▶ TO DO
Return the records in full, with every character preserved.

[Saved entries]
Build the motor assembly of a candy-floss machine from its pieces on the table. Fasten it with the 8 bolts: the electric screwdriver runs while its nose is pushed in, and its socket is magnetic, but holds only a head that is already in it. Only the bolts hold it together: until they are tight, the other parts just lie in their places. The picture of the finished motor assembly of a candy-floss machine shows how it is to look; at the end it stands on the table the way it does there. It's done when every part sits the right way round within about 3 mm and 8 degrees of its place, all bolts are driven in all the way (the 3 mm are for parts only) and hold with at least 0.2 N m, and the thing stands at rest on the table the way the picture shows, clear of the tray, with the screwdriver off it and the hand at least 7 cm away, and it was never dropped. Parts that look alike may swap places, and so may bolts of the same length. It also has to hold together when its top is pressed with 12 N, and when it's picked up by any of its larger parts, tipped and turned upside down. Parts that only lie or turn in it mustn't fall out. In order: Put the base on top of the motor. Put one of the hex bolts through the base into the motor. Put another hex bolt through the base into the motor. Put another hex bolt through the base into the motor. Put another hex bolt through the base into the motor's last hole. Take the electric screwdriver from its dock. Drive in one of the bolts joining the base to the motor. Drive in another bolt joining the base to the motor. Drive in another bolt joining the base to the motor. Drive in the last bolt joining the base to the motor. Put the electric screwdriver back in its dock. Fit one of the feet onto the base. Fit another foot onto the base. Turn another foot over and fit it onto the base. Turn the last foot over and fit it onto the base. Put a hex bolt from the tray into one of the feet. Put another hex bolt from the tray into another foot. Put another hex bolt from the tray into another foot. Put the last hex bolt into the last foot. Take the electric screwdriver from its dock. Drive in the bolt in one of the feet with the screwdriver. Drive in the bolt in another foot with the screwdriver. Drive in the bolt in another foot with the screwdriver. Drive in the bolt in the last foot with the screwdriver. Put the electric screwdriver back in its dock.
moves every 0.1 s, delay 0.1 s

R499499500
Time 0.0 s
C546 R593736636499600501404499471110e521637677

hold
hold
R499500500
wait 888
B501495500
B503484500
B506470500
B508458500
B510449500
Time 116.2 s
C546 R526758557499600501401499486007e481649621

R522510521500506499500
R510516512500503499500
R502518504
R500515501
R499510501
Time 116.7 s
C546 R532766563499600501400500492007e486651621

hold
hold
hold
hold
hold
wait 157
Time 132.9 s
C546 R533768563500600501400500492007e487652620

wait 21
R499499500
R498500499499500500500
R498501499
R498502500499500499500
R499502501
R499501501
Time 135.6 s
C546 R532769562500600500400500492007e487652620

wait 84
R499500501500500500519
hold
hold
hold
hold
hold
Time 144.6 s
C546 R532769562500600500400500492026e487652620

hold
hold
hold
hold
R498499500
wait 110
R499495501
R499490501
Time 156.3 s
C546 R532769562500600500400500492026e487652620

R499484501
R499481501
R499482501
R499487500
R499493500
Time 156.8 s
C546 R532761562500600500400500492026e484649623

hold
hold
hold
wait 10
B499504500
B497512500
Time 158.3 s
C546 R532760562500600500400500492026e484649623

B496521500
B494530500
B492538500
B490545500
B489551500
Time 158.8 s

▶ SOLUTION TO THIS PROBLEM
Build the motor assembly of a candy-floss machine from its pieces on the table. Fasten it with the 8 bolts: the electric screwdriver runs while its nose is pushed in, and its socket is magnetic, but holds only a head that is already in it. Only the bolts hold it together: until they are tight, the other parts just lie in their places. The picture of the finished motor assembly of a candy-floss machine shows how it is to look; at the end it stands on the table the way it does there. It's done when every part sits the right way round within about 3 mm and 8 degrees of its place, all bolts are driven in all the way (the 3 mm are for parts only) and hold with at least 0.2 N m, and the thing stands at rest on the table the way the picture shows, clear of the tray, with the screwdriver off it and the hand at least 7 cm away, and it was never dropped. Parts that look alike may swap places, and so may bolts of the same length. It also has to hold together when its top is pressed with 12 N, and when it's picked up by any of its larger parts, tipped and turned upside down. Parts that only lie or turn in it mustn't fall out. In order: Put the base on top of the motor. Put one of the hex bolts through the base into the motor. Put another hex bolt through the base into the motor. Put another hex bolt through the base into the motor. Put another hex bolt through the base into the motor's last hole. Take the electric screwdriver from its dock. Drive in one of the bolts joining the base to the motor. Drive in another bolt joining the base to the motor. Drive in another bolt joining the base to the motor. Drive in the last bolt joining the base to the motor. Put the electric screwdriver back in its dock. Fit one of the feet onto the base. Fit another foot onto the base. Turn another foot over and fit it onto the base. Turn the last foot over and fit it onto the base. Put a hex bolt from the tray into one of the feet. Put another hex bolt from the tray into another foot. Put another hex bolt from the tray into another foot. Put the last hex bolt into the last foot. Take the electric screwdriver from its dock. Drive in the bolt in one of the feet with the screwdriver. Drive in the bolt in another foot with the screwdriver. Drive in the bolt in another foot with the screwdriver. Drive in the bolt in the last foot with the screwdriver. Put the electric screwdriver back in its dock.
moves every 0.1 s, delay 0.1 s

R499499500
Time 0.0 s
C546 R593736636499600501404499471110e521637677

hold
hold
R499500500
wait 888
B501495500
B503484500
B506470500
B508458500
B510449500
Time 116.2 s
C546 R526758557499600501401499486007e481649621

R522510521500506499500
R510516512500503499500
R502518504
R500515501
R499510501
Time 116.7 s
C546 R532766563499600501400500492007e486651621

hold
hold
hold
hold
hold
wait 157
Time 132.9 s
C546 R533768563500600501400500492007e487652620

wait 21
R499499500
R498500499499500500500
R498501499
R498502500499500499500
R499502501
R499501501
Time 135.6 s
C546 R532769562500600500400500492007e487652620

wait 84
R499500501500500500519
hold
hold
hold
hold
hold
Time 144.6 s
C546 R532769562500600500400500492026e487652620

hold
hold
hold
hold
R498499500
wait 110
R499495501
R499490501
Time 156.3 s
C546 R532769562500600500400500492026e487652620

R499484501
R499481501
R499482501
R499487500
R499493500
Time 156.8 s
C546 R532761562500600500400500492026e484649623

hold
hold
hold
wait 10
B499504500
B497512500
Time 158.3 s
C546 R532760562500600500400500492026e484649623

B496521500
B494530500
B492538500
B490545500
B489551500
Time 158.8 s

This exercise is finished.